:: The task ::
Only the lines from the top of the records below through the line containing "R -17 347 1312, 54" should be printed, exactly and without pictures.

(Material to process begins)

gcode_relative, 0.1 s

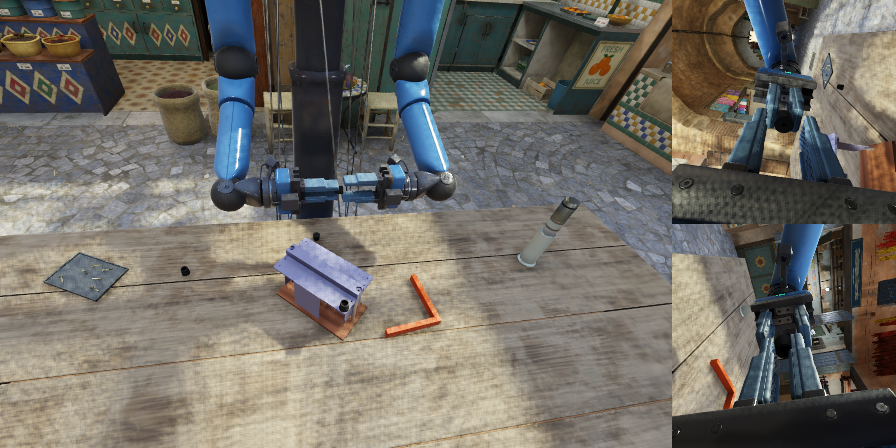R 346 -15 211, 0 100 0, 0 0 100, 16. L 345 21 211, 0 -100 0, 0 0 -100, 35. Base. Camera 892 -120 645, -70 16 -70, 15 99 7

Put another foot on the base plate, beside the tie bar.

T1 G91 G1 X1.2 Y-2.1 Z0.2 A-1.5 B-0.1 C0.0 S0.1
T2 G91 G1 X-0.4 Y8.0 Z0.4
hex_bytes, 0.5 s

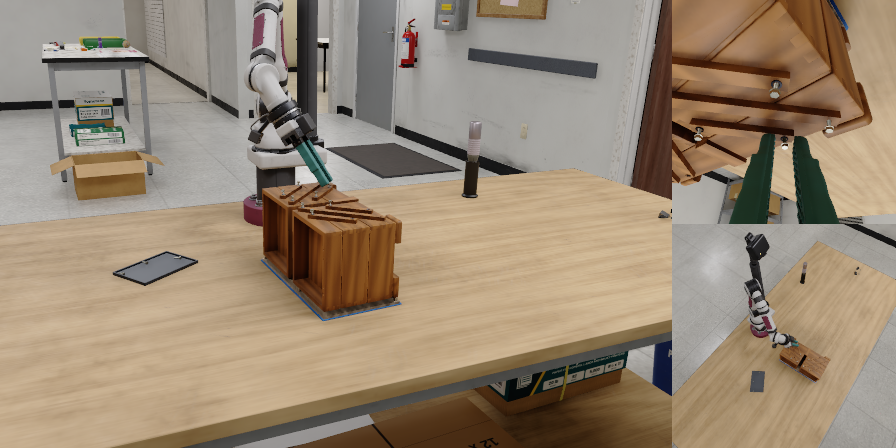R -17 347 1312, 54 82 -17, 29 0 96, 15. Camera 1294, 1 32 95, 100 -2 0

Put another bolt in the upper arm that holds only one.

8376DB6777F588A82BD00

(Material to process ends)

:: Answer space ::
gcode_relative, 0.1 s

R 346 -15 211, 0 100 0, 0 0 100, 16. L 345 21 211, 0 -100 0, 0 0 -100, 35. Base. Camera 892 -120 645, -70 16 -70, 15 99 7

Put another foot on the base plate, beside the tie bar.

T1 G91 G1 X1.2 Y-2.1 Z0.2 A-1.5 B-0.1 C0.0 S0.1
T2 G91 G1 X-0.4 Y8.0 Z0.4
hex_bytes, 0.5 s

R -17 347 1312, 54 82 -17, 29 0 96, 15. Camera 1294, 1 32 95, 100 -2 0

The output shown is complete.